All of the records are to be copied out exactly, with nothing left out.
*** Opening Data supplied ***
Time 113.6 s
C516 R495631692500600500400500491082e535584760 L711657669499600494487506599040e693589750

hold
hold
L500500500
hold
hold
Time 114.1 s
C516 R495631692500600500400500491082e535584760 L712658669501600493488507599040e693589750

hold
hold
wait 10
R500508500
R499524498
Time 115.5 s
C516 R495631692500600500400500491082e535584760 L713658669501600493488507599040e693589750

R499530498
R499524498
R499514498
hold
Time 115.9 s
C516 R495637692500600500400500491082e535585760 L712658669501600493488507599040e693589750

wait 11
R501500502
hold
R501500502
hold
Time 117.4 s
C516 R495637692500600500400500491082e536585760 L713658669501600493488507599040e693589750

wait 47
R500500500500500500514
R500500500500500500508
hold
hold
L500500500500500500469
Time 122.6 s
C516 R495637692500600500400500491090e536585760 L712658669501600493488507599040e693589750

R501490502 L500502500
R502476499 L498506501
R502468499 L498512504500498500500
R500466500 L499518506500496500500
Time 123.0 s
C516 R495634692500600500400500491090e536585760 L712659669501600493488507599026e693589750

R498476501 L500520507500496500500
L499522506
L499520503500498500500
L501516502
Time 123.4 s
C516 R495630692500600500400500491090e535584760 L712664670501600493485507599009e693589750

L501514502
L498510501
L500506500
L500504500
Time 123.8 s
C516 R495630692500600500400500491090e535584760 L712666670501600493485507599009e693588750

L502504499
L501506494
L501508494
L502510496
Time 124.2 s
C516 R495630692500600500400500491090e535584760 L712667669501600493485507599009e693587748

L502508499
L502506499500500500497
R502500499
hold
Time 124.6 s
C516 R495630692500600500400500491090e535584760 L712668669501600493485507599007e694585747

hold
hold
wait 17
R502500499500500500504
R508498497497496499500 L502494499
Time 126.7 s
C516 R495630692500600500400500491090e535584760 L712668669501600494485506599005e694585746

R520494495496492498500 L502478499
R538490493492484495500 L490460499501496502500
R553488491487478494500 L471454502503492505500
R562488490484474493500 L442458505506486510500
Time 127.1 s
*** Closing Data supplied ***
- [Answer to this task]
Time 113.6 s
C516 R495631692500600500400500491082e535584760 L711657669499600494487506599040e693589750

hold
hold
L500500500
hold
hold
Time 114.1 s
C516 R495631692500600500400500491082e535584760 L712658669501600493488507599040e693589750

hold
hold
wait 10
R500508500
R499524498
Time 115.5 s
C516 R495631692500600500400500491082e535584760 L713658669501600493488507599040e693589750

R499530498
R499524498
R499514498
hold
Time 115.9 s
C516 R495637692500600500400500491082e535585760 L712658669501600493488507599040e693589750

wait 11
R501500502
hold
R501500502
hold
Time 117.4 s
C516 R495637692500600500400500491082e536585760 L713658669501600493488507599040e693589750

wait 47
R500500500500500500514
R500500500500500500508
hold
hold
L500500500500500500469
Time 122.6 s
C516 R495637692500600500400500491090e536585760 L712658669501600493488507599040e693589750

R501490502 L500502500
R502476499 L498506501
R502468499 L498512504500498500500
R500466500 L499518506500496500500
Time 123.0 s
C516 R495634692500600500400500491090e536585760 L712659669501600493488507599026e693589750

R498476501 L500520507500496500500
L499522506
L499520503500498500500
L501516502
Time 123.4 s
C516 R495630692500600500400500491090e535584760 L712664670501600493485507599009e693589750

L501514502
L498510501
L500506500
L500504500
Time 123.8 s
C516 R495630692500600500400500491090e535584760 L712666670501600493485507599009e693588750

L502504499
L501506494
L501508494
L502510496
Time 124.2 s
C516 R495630692500600500400500491090e535584760 L712667669501600493485507599009e693587748

L502508499
L502506499500500500497
R502500499
hold
Time 124.6 s
C516 R495630692500600500400500491090e535584760 L712668669501600493485507599007e694585747

hold
hold
wait 17
R502500499500500500504
R508498497497496499500 L502494499
Time 126.7 s
C516 R495630692500600500400500491090e535584760 L712668669501600494485506599005e694585746

R520494495496492498500 L502478499
R538490493492484495500 L490460499501496502500
R553488491487478494500 L471454502503492505500
R562488490484474493500 L442458505506486510500
Time 127.1 s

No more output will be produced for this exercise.